Tangled up in traffic troubles

Monday Musing

[ Junroi Mamai ]
As Monday approaches, the capital’s dwellers brace themselves up for the agonizing time they have to face while getting on the road for their destinations within the capital complex.
Only those who have to commute the distance between Itanagar and Banderdewa on NH 415 every day can relate to the untold sufferings one has to endure while negotiating the traffic amid the heat and the damaged roads.
Like every year, the monsoon has rendered NH 415 and various feeder roads in the sectors across the twin capital towns completely unmotorable and pothole-riddled, while the slow rate of work to upgrade the road to a four-lane highway is adding to our woes.
Most the office-goers have to leave for their offices much earlier in the day in order to make it on time.
“I leave at least two hours earlier to make sure that I reach office on time – usually around 8 am, when there are fewer cars on the road,” said a government staffer who lives in Nirjuli and drives to work in Itanagar.
Numerous school and college students also struggle with the problem on a daily basis to reach their institutes on time.
“It’s the same story every day. It has become tiresome. Traffic is unbearably congested, and on top of that is the sweltering heat. It’s worse when you have to sit in a Tempo, as the traffic barely moves,” said a student from Doimukh who attends school in Naharlagun.

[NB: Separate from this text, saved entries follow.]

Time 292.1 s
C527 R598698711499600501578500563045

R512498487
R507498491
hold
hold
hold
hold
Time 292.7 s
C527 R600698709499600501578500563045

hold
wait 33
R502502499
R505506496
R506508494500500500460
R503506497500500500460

Matters get even worse during medical emergencies. There are times when patients scheduled for specific treatment or surgeries are compelled to wait for the doctors to arrive as the doctors unfortunately get ensnared in the unforgiving traffic jams.

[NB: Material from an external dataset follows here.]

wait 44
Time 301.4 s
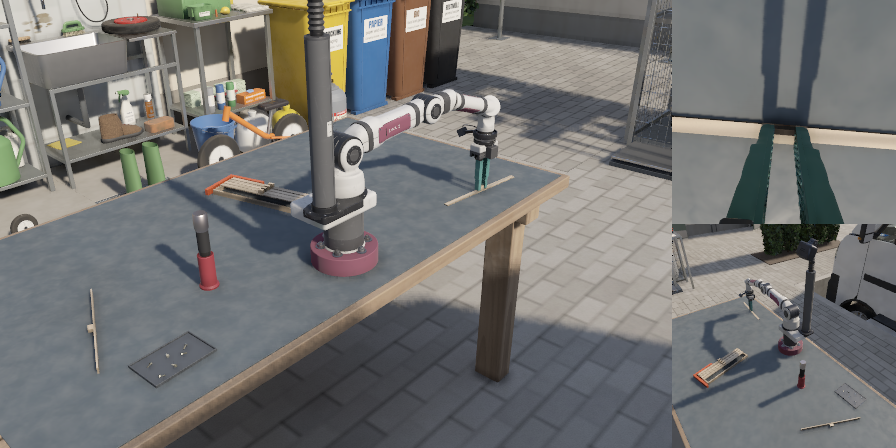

A woman claimed that on the day her father had been scheduled to have an operation at a private hospital in Naharlagun, they were made to wait for over an hour for the doctors to operate as the anaesthetist, who lived in Itanagar, had apparently been stuck in traffic that afternoon.
“My poor father had to lie on the operating table for that long as doctors and nurses awaited the anaesthetist to arrive. We were already tense at that moment, and all those hours of unnecessary waiting made us even more anxious,” she said.
There are numerous instances when traffic congestion caused troubles much more serious in nature for people in urgent need and emergency.
Amid all the troubles many of the capital’s dwellers have to endure, it is pathetic to note that the attitude of the authorities towards addressing this nagging issue has mostly remained nonchalant. Apart from the slow pace of work on NH 415, the fact that the execution of the Naharlagun-Borum bridge and the Itanagar Division IV bridge has been delayed following non-release of funds by the state government is disheartening. Once these bridges are completed, traffic would ease to a great extent. The capital’s dwellers deserve to be relieved of this perpetual harassment urgently.